Георгу нечего было всему этому противопоставить. У него уже не было ни сил, ни мужества, ни веры в себя. «Я уже как одна сплошная открытая рана», — думал он.
У него больше не было ничего, чем он мог бы заглушить мысли о Франсуазе, подавить тоску по ней. Он мысленно обращал к ней бесконечные монологи, полные горечи: «Я дал тебе свою любовь, и ты взяла ее, но тебе нужен был только секс. Ты так же, как и я, наслаждалась нашими ночами, так же без оглядки, с наслаждением отдавалась мне, как я тебе. Но для меня секс был печатью, скрепившей нашу любовь, а для тебя — просто сексом, похотью, которую можно по желанию возбуждать и удовлетворять и которая ничего не скрепляет. Если я мог так ошибиться, если ты так легко могла ввести меня в заблуждение, если даже такая отдача не способна скрепить любовь — во что же мне еще верить? Как и кого мне после этого любить?»
Георг неутомимо осыпал ее упреками. Но даже нелепейшие обвинения не могли ее вернуть. Когда нас покидают, мы ищем спасения в обвинениях — чтобы те, кто нас бросил, оправдывались и извинялись и тем самым были с нами. В этом смысле мы всерьез воспринимаем свои обвинения, но вообще готовы на любой вид амнистии. Георг и сам это знал.
Он пытался проявлять благоразумие. «Боль разлуки — это фантомная боль, — говорил он себе. — Как может болеть то, чего уже нет?» Но на каждом шагу по малейшему поводу он получал неопровержимые доказательства того, что фантомная боль не просто фантом, что как боль этот фантом очень даже реален. Например, он сидел в ресторане, хорошо поужинав или пообедав, курил, потягивая кальвадос, и вдруг перед его мысленным взором появлялась она, прямо напротив. Удовлетворенно вздохнув и откинувшись на спинку стула, она поглаживала живот. Ему этот жест всегда был неприятен. Но как больно становилось при виде этой воображаемой картины! Или он находил в раковине умывальника каштановый волос, и на него обрушивался водопад прекрасных и дорогих воспоминаний, хотя обычно ее волосы в раковине его немного раздражали, к тому же этот волос вообще мог принадлежать кому угодно.
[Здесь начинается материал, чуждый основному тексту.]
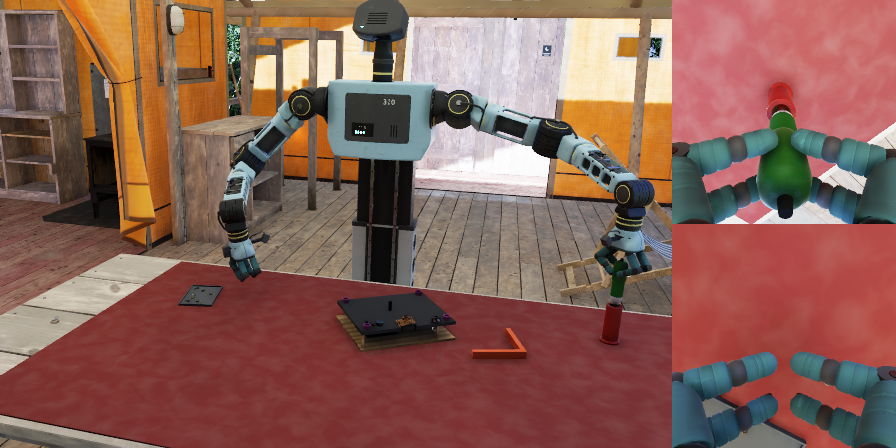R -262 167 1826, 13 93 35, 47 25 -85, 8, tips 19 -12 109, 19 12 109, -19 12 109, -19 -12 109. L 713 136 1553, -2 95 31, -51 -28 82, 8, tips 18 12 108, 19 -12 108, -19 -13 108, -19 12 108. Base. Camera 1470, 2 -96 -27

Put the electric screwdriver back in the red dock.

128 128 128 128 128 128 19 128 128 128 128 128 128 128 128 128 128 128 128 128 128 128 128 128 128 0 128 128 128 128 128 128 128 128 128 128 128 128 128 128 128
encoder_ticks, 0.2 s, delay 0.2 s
Он пытался лечиться циничными сентенциями, которые казались ему остроумными или хотя бы занятными. Роман нельзя завершить расставанием. Его нужно продолжить и вплести в полотно своей биографии или забыть. Забвение есть свалка жизни. Пожалуйте на свалку, мадемуазель Франсуаза!
Но это ничего не меняло — он по-прежнему тосковал по ней. Когда просыпался, когда садился завтракать, когда возился в огороде и почти физически ощущал спиной пустоту дома — каждому знакомо это чувство. Делать ему, в сущности, было нечего. Он проживал последние деньги. Как жить дальше, он не знал и не в состоянии был даже думать об этом. Часто он по полдня просиживал в кресле-качалке, глядя невидящим взором на деревья.